Le psychiatre Emmanuel Venet le souligne dans Retour chez les fous : certains centres dits « experts » multiplient bilans et évaluations, même quand le diagnostic est déjà posé. Semble-t-il, moins pour soigner que pour alimenter des bases de données. « Ces banques de données, écrit-il, cet “or blanc” du numérique, ont vocation à nourrir les algorithmes d’intelligence artificielle qui remplaceront demain le raisonnement humain. »

Un sujet, pourtant, ne se confond pas avec ses données, pas plus que son inconscient avec ses clics. L’algorithme peut prédire un achat, jamais un lapsus. Et lorsque s’improvisent des thérapies numériques, elles reflètent un rêve de plus en plus contemporain : guérir sans passer par l’Autre. On en a vu récemment les effets tragiques : deux adolescents américains se sont donné la mort, encouragés dans leur passage à l’acte par un chatbot conversationnel.
Lors d’une conférence de presse tenue à Rome en 1974, Lacan évoquait la peur soudaine de savants devant les bactéries qu’ils manipulaient : « Supposez qu’un jour, après en avoir fait un instrument sublime de destruction, un type les sorte du laboratoire. » Aujourd’hui, ce n’est plus seulement la biologie qui inquiète, mais l’intelligence artificielle, les biotechnologies et les réseaux sociaux. Des dispositifs conçus dans un cadre restreint mais dont les effets de masse, désinformation, manipulation, recomposition du lien social, échappent également à leurs inventeurs.
Car dans ce monde où l’algorithme prétend savoir tout de vous, il faut rappeler, avec Lacan, que le réel est ce qui ne marche pas, ce qui échappe au programme. Le monde « marche », mais le réel, lui, fait trou.
L’algorithme sait compter. Il sait combien de fois vous cliquez, scrollez, combien de secondes vous restez devant une image. Mais ce n’est pas du savoir, c’est du chiffre. Or le chiffre masque toujours un trou. Car le sujet n’est pas une donnée : il est cette béance dans le savoir. Le rêve, le lapsus, l’acte manqué, le symptôme : autant de surgissements où le sujet se révèle en tant qu’il déjoue la logique du calcul.

On nous vend du désir clé en main : « Tu veux aujourd’hui ce que tu as voulu hier ! » Mais ce n’est pas du désir, ce rien d’autre que de la demande recyclée.

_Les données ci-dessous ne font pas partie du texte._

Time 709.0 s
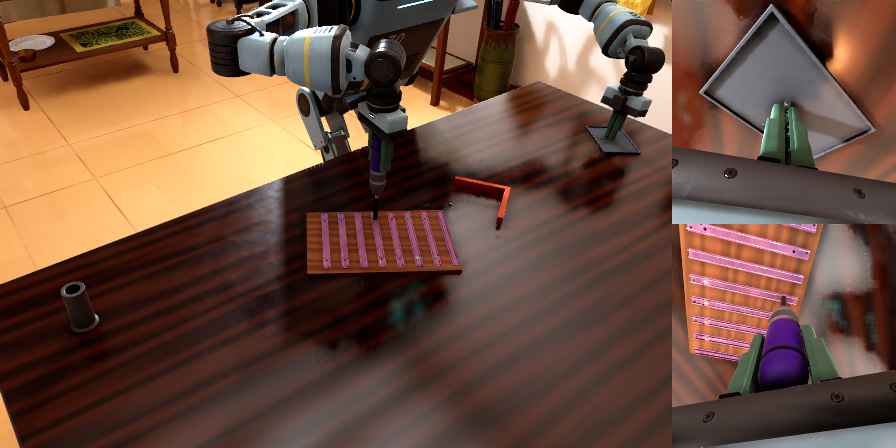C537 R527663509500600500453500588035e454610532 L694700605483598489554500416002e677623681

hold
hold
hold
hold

Le désir véritable, Lacan l’a répété cent fois : c’est le désir de l’Autre. Et cet Autre, aucun algorithme ne le code. Quant aux réseaux sociaux, ils se résument souvent à une fabrique de semblants.
C’est cela, le symptôme du malaise dans la civilisation numérique.

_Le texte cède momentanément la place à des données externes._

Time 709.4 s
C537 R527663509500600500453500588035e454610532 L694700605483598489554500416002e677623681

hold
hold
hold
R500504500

Fort heureusement, il reste des sujets qui viennent dire leur souffrance, leur répétition, leur ratage.
Et c’est là que demeure la place de l’analyste : engagé, au bord, sans prédire ni calculer, mais en écoutant ce qui cloche. Immanquablement avec le réel, il y aura du ratage, donc matière à analyse.
Oui, la psychanalyse n’a sans doute plus l’aura d’autrefois. Tant mieux, dirons certains : cela l’empêche de devenir une religion de plus. Le psychanalyste trouve sa place à la lisière, dans les zones d’ombre, là où la parole trébuche. Et tant qu’il y aura ce trébuchement, il y aura de quoi faire.

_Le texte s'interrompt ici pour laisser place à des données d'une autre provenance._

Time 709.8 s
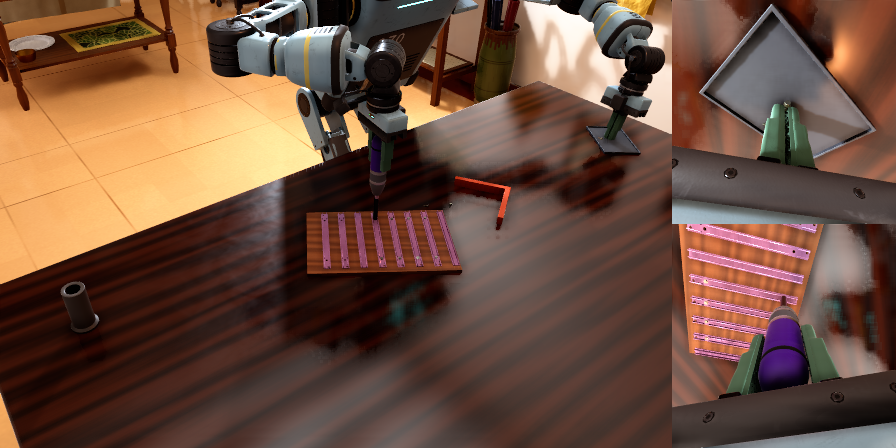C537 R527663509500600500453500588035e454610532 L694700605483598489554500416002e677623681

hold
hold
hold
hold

Une société qui confierait entièrement le soin psychique aux machines rêverait d’abolir le transfert, d’effacer le sujet divisé au profit d’un individu transparent et calculable. Mais ce serait une illusion : le réel de l’inconscient reviendrait toujours, comme symptôme d’un monde qui refuse de l’entendre.
Le colloque F.E.P. de Paris, du 6 au 9 novembre, « La place de l’inconscient aujourd’hui ? Défis et implications cliniques » prendra appui sur ces questions essentielles — et sur bien d’autres — pour en faire matière de travail.